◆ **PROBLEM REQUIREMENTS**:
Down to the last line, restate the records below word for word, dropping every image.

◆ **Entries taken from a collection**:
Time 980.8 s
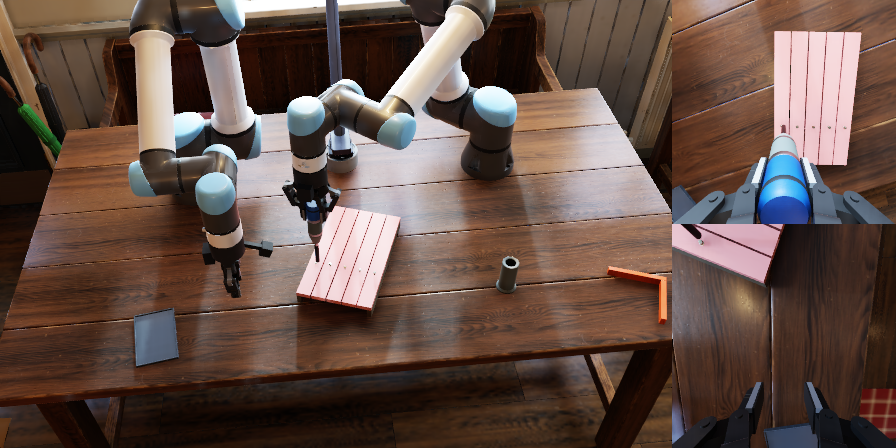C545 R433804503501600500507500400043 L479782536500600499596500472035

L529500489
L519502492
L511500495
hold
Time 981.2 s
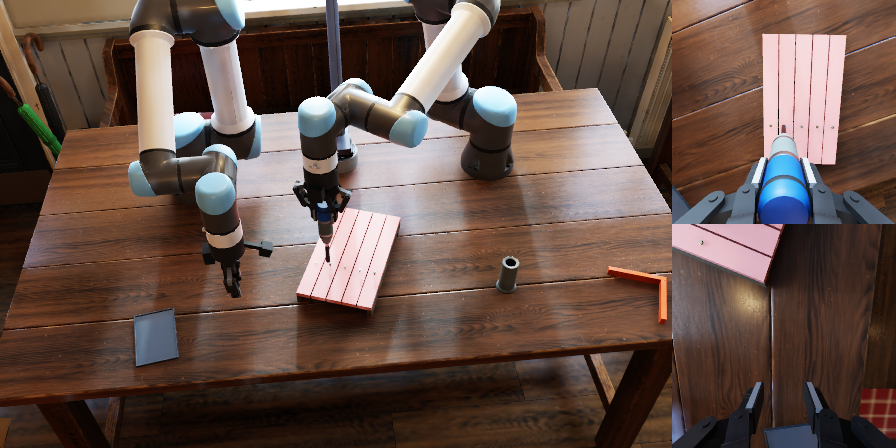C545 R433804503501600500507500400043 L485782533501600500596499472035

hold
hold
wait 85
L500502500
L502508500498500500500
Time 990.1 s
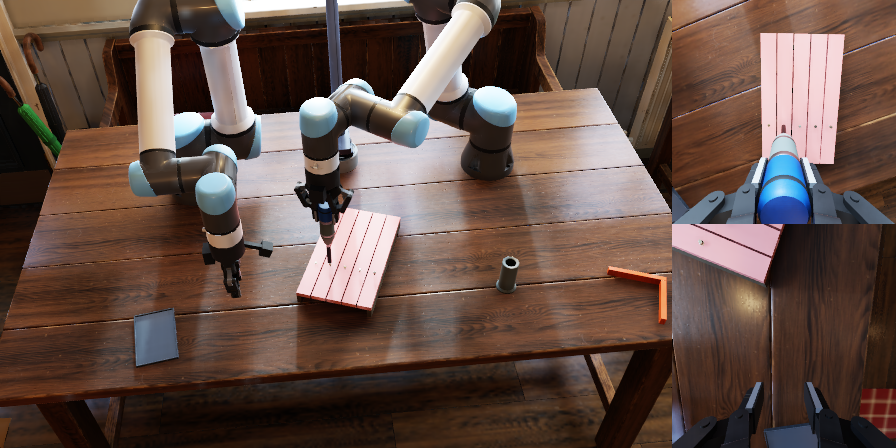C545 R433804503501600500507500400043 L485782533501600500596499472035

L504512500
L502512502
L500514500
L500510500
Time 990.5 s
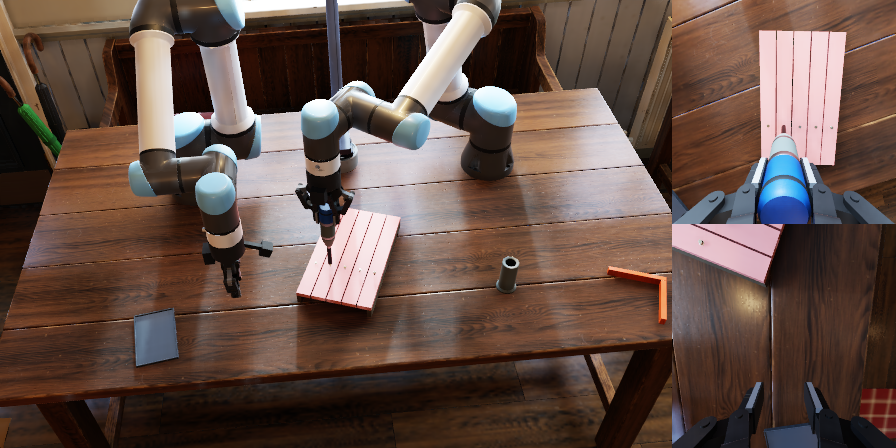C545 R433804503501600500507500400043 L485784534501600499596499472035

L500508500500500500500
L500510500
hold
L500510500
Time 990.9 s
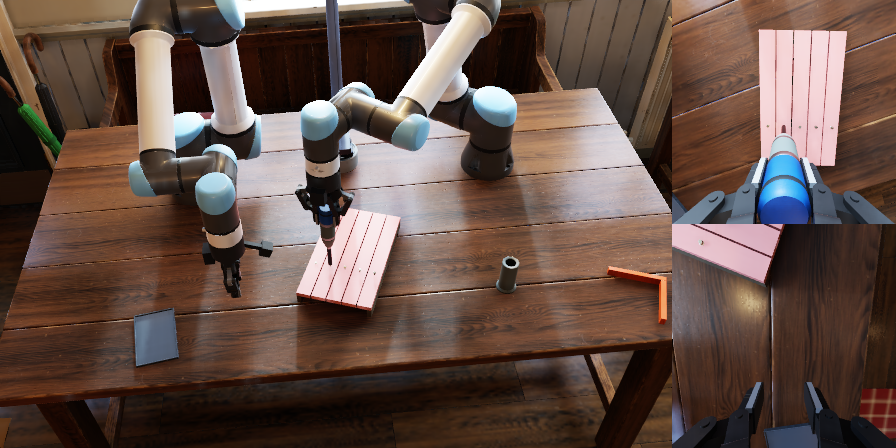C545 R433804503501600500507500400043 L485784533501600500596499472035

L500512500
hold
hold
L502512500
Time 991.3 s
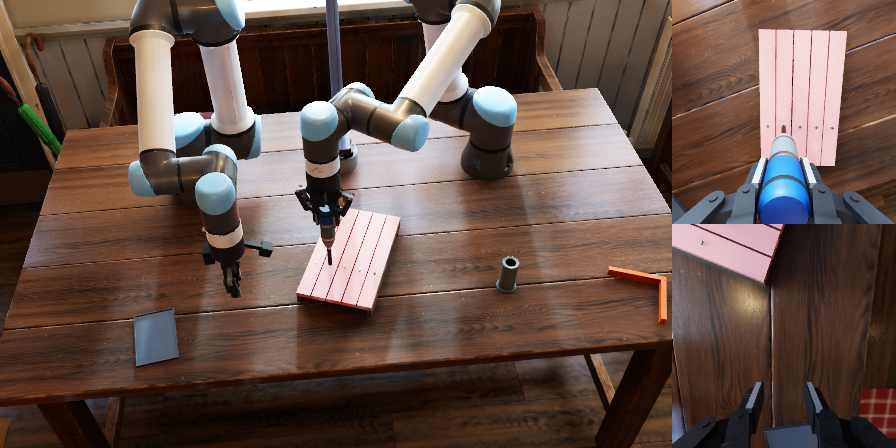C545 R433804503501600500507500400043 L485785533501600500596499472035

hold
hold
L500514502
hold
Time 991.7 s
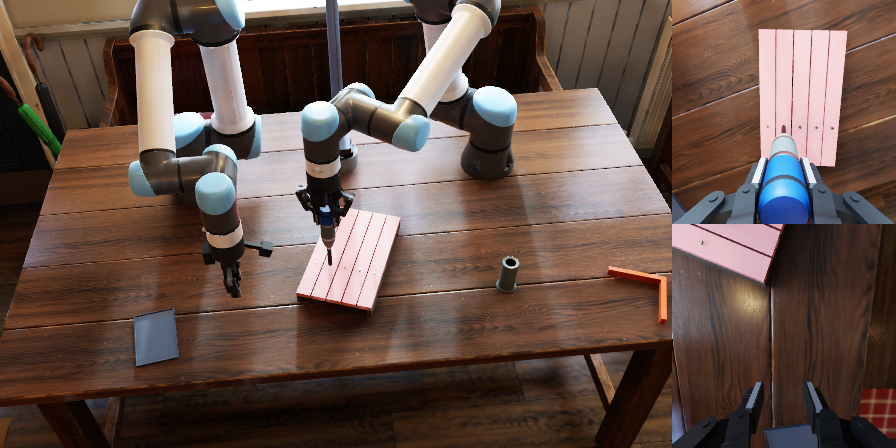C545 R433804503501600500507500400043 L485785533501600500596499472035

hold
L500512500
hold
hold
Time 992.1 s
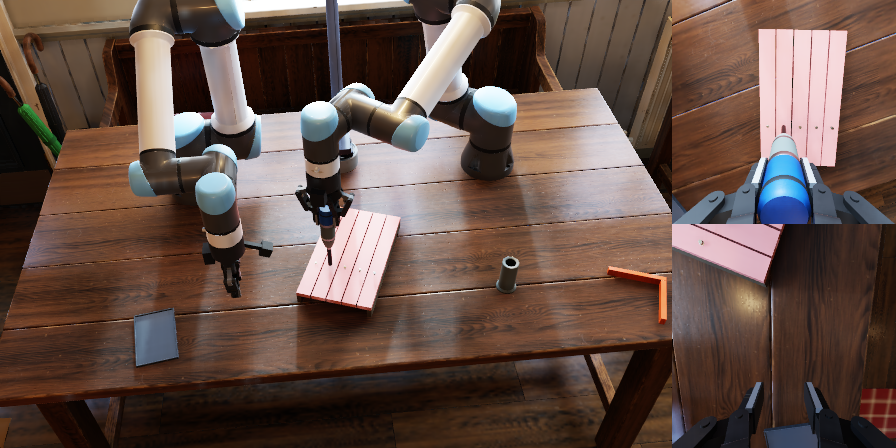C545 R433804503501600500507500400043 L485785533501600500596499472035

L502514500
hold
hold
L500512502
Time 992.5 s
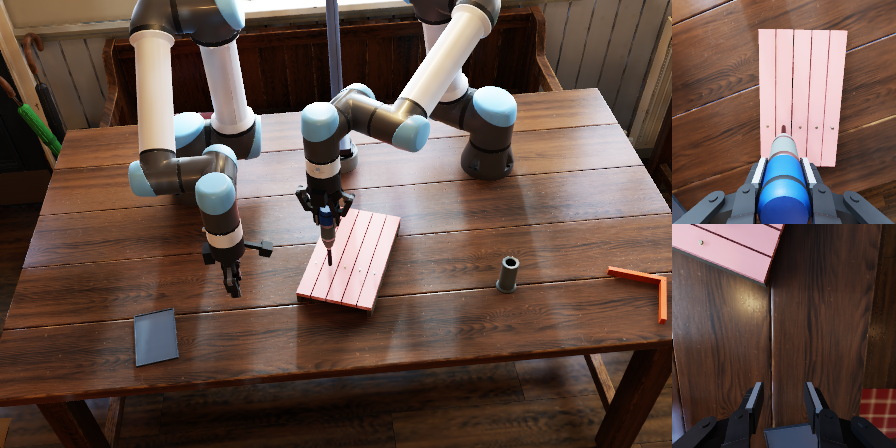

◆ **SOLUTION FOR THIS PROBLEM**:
Time 980.8 s
C545 R433804503501600500507500400043 L479782536500600499596500472035

L529500489
L519502492
L511500495
hold
Time 981.2 s
C545 R433804503501600500507500400043 L485782533501600500596499472035

hold
hold
wait 85
L500502500
L502508500498500500500
Time 990.1 s
C545 R433804503501600500507500400043 L485782533501600500596499472035

L504512500
L502512502
L500514500
L500510500
Time 990.5 s
C545 R433804503501600500507500400043 L485784534501600499596499472035

L500508500500500500500
L500510500
hold
L500510500
Time 990.9 s
C545 R433804503501600500507500400043 L485784533501600500596499472035

L500512500
hold
hold
L502512500
Time 991.3 s
C545 R433804503501600500507500400043 L485785533501600500596499472035

hold
hold
L500514502
hold
Time 991.7 s
C545 R433804503501600500507500400043 L485785533501600500596499472035

hold
L500512500
hold
hold
Time 992.1 s
C545 R433804503501600500507500400043 L485785533501600500596499472035

L502514500
hold
hold
L500512502
Time 992.5 s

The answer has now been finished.